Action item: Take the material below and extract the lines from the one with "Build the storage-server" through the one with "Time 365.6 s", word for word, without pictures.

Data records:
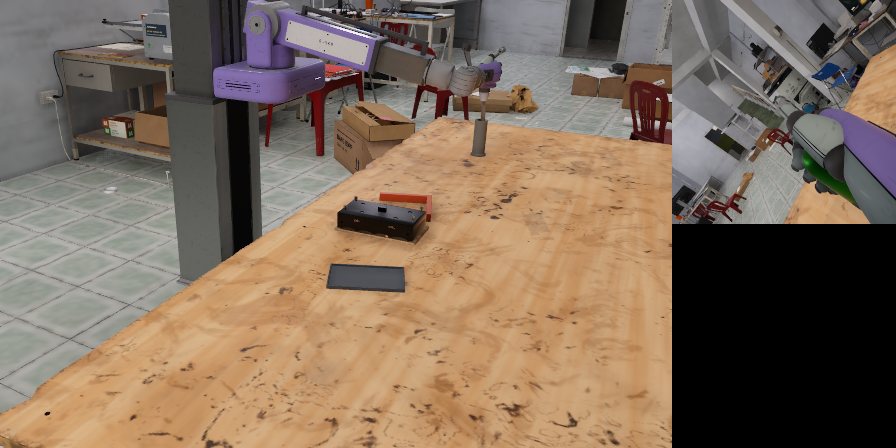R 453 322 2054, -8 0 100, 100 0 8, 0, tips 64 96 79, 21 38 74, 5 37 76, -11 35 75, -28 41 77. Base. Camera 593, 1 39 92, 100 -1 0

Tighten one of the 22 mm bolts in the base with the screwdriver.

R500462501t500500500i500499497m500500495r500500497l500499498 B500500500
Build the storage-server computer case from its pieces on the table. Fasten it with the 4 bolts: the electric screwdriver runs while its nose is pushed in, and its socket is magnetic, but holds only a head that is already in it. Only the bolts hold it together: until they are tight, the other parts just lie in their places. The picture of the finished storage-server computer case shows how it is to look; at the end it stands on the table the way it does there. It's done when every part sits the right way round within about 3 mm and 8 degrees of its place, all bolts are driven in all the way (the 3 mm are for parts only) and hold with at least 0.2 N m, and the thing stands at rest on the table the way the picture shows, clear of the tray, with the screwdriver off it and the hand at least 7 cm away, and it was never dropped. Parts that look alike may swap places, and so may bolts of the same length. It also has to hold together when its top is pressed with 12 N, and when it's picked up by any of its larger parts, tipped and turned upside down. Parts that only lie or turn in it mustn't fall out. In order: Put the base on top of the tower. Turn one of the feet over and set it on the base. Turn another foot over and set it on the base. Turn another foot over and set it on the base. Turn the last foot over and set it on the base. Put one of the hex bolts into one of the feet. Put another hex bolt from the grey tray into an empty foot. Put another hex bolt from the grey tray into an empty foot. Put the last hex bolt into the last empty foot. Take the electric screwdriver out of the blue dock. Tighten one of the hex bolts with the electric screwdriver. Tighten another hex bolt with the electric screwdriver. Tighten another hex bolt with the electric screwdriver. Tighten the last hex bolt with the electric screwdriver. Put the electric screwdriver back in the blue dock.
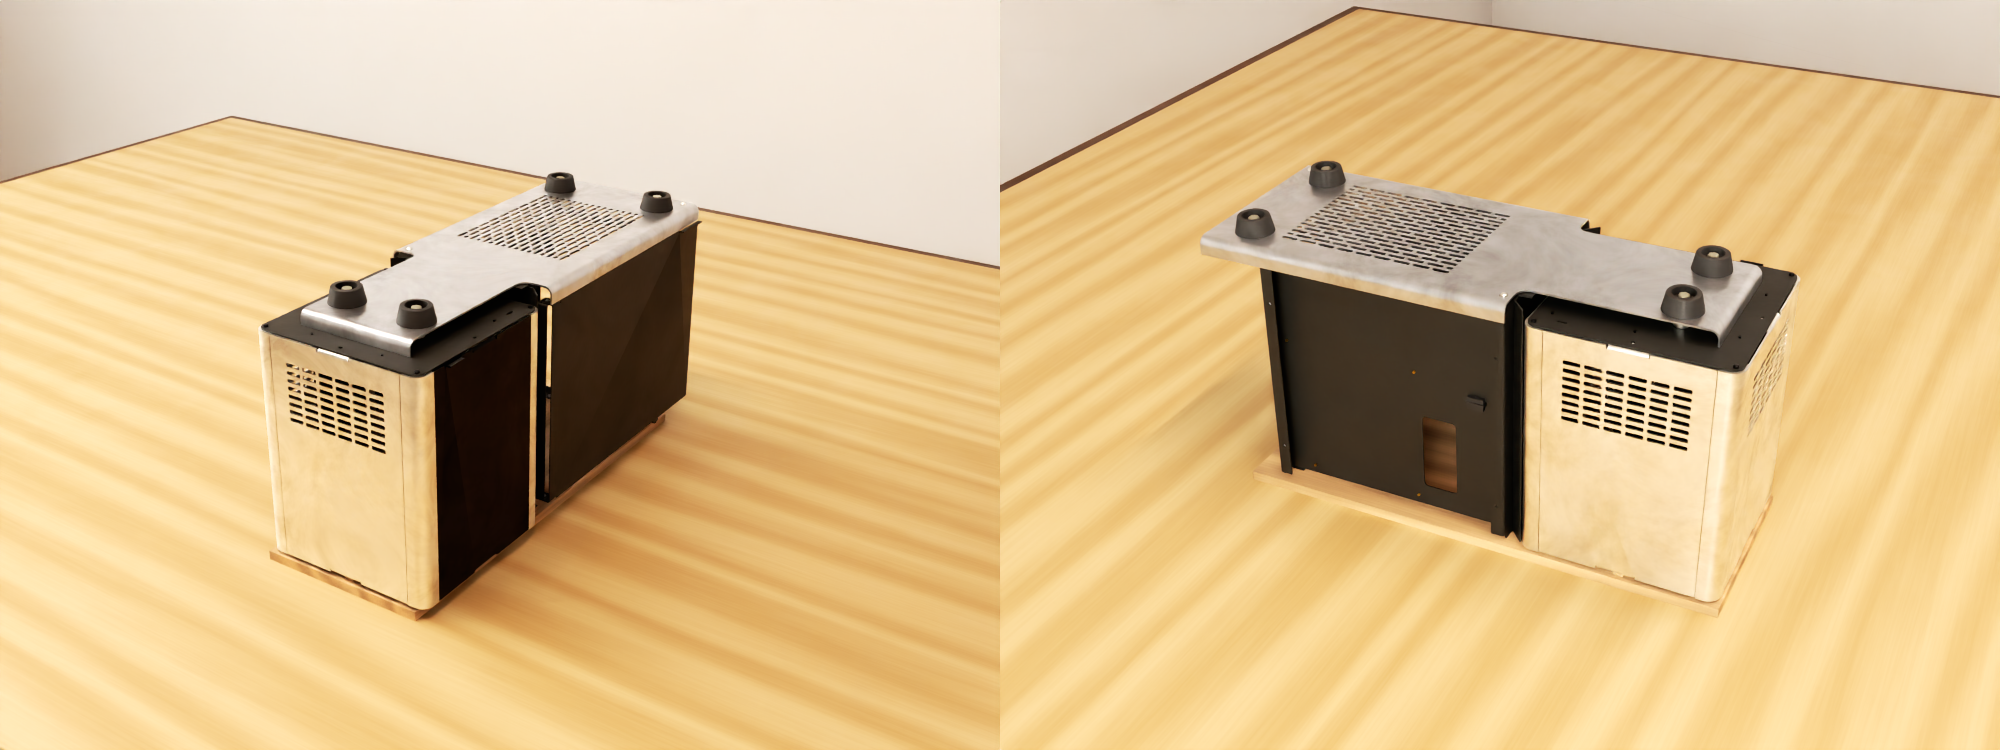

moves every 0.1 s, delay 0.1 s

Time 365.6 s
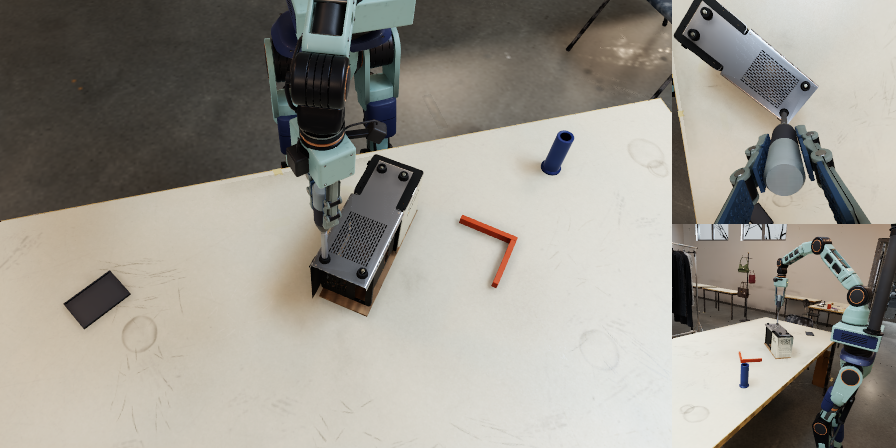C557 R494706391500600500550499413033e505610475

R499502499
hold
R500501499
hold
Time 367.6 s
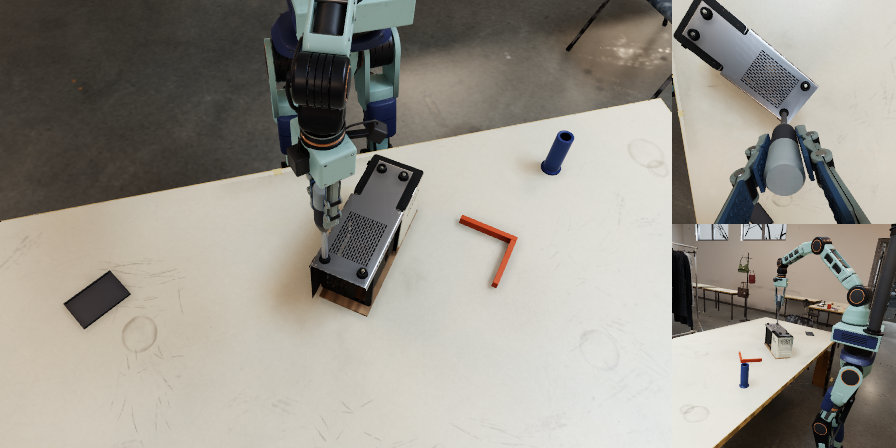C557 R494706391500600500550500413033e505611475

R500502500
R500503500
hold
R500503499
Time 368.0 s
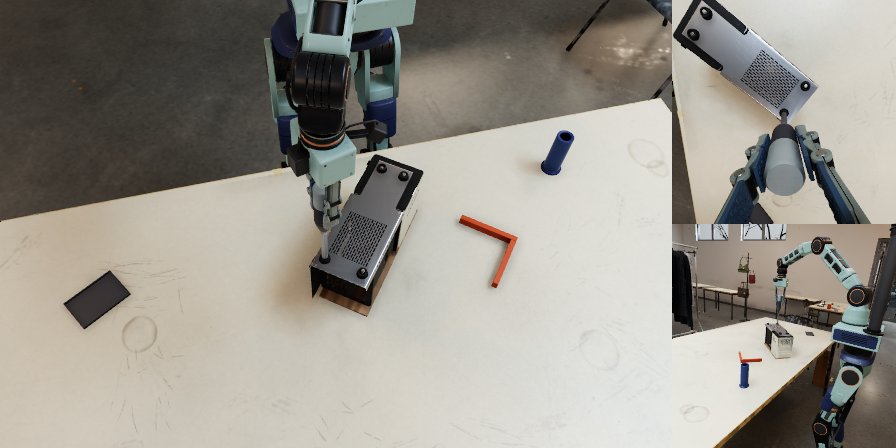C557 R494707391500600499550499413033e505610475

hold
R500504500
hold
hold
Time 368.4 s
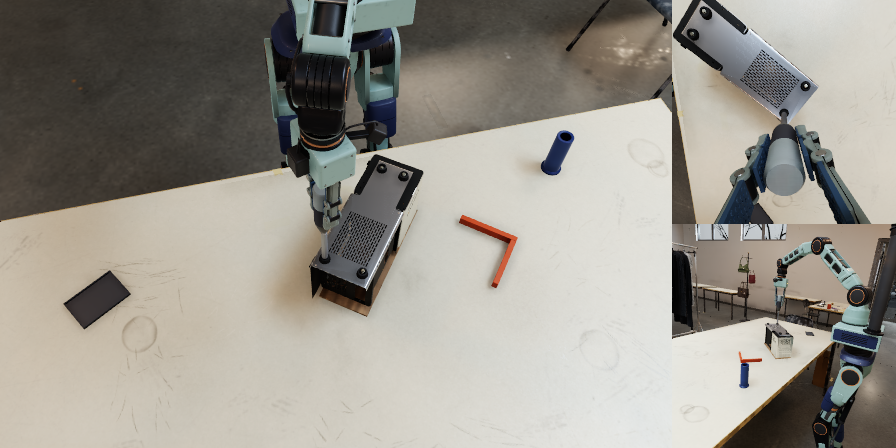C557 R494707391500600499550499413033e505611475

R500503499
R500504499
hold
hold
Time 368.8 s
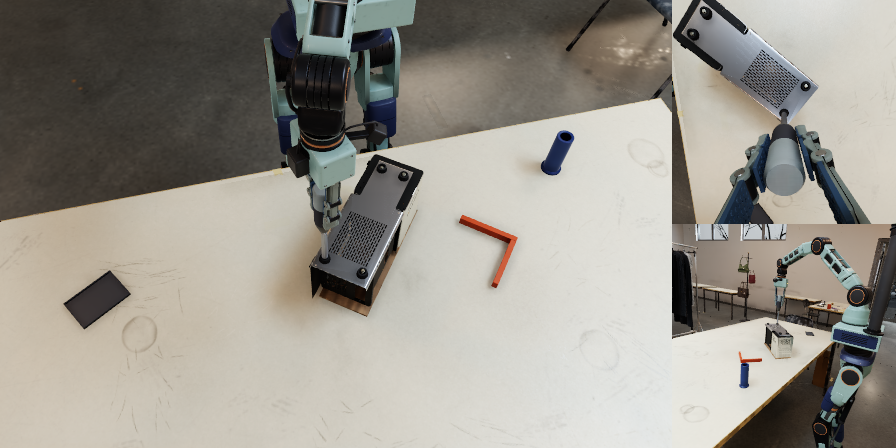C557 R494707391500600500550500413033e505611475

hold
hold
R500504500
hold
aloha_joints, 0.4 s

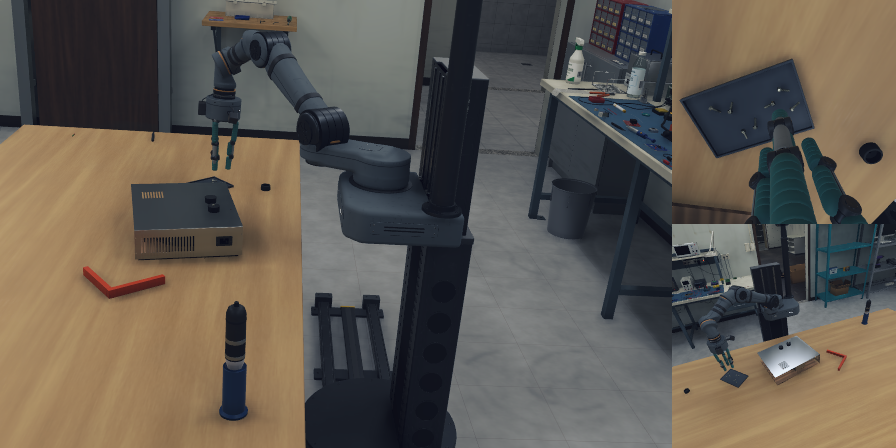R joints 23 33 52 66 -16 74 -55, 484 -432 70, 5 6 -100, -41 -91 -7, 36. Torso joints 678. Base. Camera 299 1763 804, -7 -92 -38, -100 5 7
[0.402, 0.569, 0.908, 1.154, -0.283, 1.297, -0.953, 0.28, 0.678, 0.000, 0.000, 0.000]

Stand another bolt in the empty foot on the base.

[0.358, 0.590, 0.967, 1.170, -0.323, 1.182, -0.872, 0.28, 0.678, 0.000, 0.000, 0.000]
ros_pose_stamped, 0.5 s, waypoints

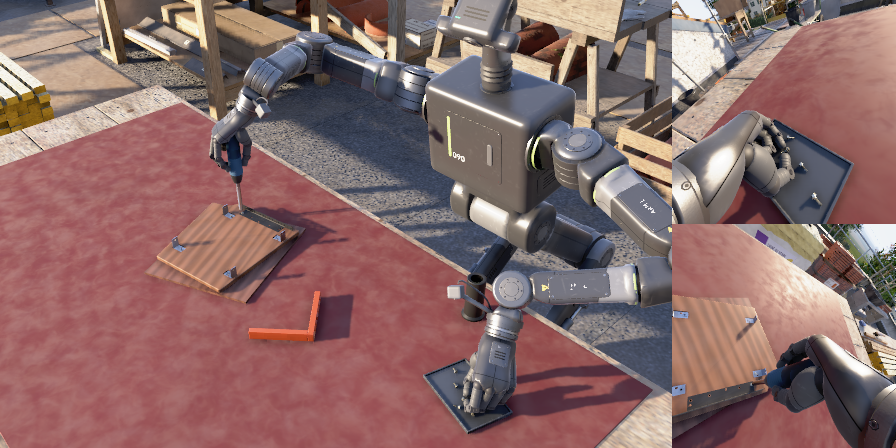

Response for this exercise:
Build the storage-server computer case from its pieces on the table. Fasten it with the 4 bolts: the electric screwdriver runs while its nose is pushed in, and its socket is magnetic, but holds only a head that is already in it. Only the bolts hold it together: until they are tight, the other parts just lie in their places. The picture of the finished storage-server computer case shows how it is to look; at the end it stands on the table the way it does there. It's done when every part sits the right way round within about 3 mm and 8 degrees of its place, all bolts are driven in all the way (the 3 mm are for parts only) and hold with at least 0.2 N m, and the thing stands at rest on the table the way the picture shows, clear of the tray, with the screwdriver off it and the hand at least 7 cm away, and it was never dropped. Parts that look alike may swap places, and so may bolts of the same length. It also has to hold together when its top is pressed with 12 N, and when it's picked up by any of its larger parts, tipped and turned upside down. Parts that only lie or turn in it mustn't fall out. In order: Put the base on top of the tower. Turn one of the feet over and set it on the base. Turn another foot over and set it on the base. Turn another foot over and set it on the base. Turn the last foot over and set it on the base. Put one of the hex bolts into one of the feet. Put another hex bolt from the grey tray into an empty foot. Put another hex bolt from the grey tray into an empty foot. Put the last hex bolt into the last empty foot. Take the electric screwdriver out of the blue dock. Tighten one of the hex bolts with the electric screwdriver. Tighten another hex bolt with the electric screwdriver. Tighten another hex bolt with the electric screwdriver. Tighten the last hex bolt with the electric screwdriver. Put the electric screwdriver back in the blue dock.

moves every 0.1 s, delay 0.1 s

Time 365.6 s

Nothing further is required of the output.